European Central Bank President Mario Draghi offered a vigorous defence of the bank’s bond-buying plans to a sceptical German audience on Tuesday and said it was now up to governments to follow up with decisive policy steps of their own.
Speaking at a conference of the Federation of German Industries (BDI) in Berlin, Draghi described the ECB’s plan, unveiled earlier this month, to buy the sovereign bonds of stricken euro members as a “bridge” rather than a solution to the three-year old crisis haunting the currency bloc.
And he cautioned euro zone leaders against complacency, saying they must seize on the improved sentiment generated by the ECB to press ahead with reforms and closer integration.
“The current improvement in sentiment does not mean everything is solved,” Draghi said in his first major policy speech in Germany since his plan, dubbed “Outright Monetary Transactions” unleashed a storm of criticism here.

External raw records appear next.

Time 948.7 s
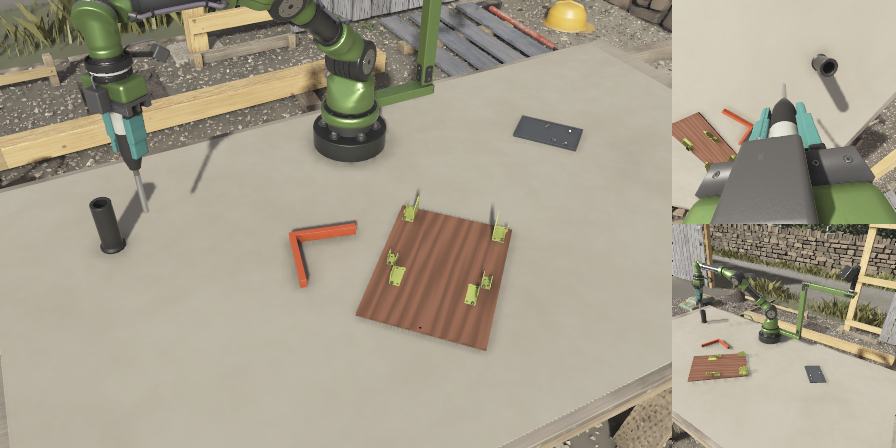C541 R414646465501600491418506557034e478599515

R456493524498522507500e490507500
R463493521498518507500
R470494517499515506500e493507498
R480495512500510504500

“The ECB’s action can only be the bridge to the future. The project must be completed through decisive actions by governments both individually and colllectively.”
Draghi’s bond-buying plan was opposed by the influential German Bundesbank, whose chief Jens Weidmann has suggested Draghi’s steps represent a violation of the ECB’s mandate for ensuring price stability.
The Italian ECB chief said he had “enormous respect” for the Bundesbank and made clear that he and his colleagues on the ECB’s policy-making Governing Council shared many of its concerns. Where they differed, he said, was in how to respond.
“In the current circumstances, the greatest risk to stability is not action, it’s inaction, this is why the ECB has acted,” Draghi said.
Draghi rejected Weidmann’s contention that the bond-buying programme amounts to financing of governments, saying the euro area had experienced a “very severe fragmentation” in recent months, characterised by diverging borrowing costs that reflected “unfounded” fears of a euro zone breakup.
“The ECB’s Governing Council therefore faced a choice: to accept this situation and allow the singleness of its monetary policy to be undermined; or to take actions within its mandate to restore the normal transmission of monetary policy across all parts of the euro area. We decided in favour of the latter.”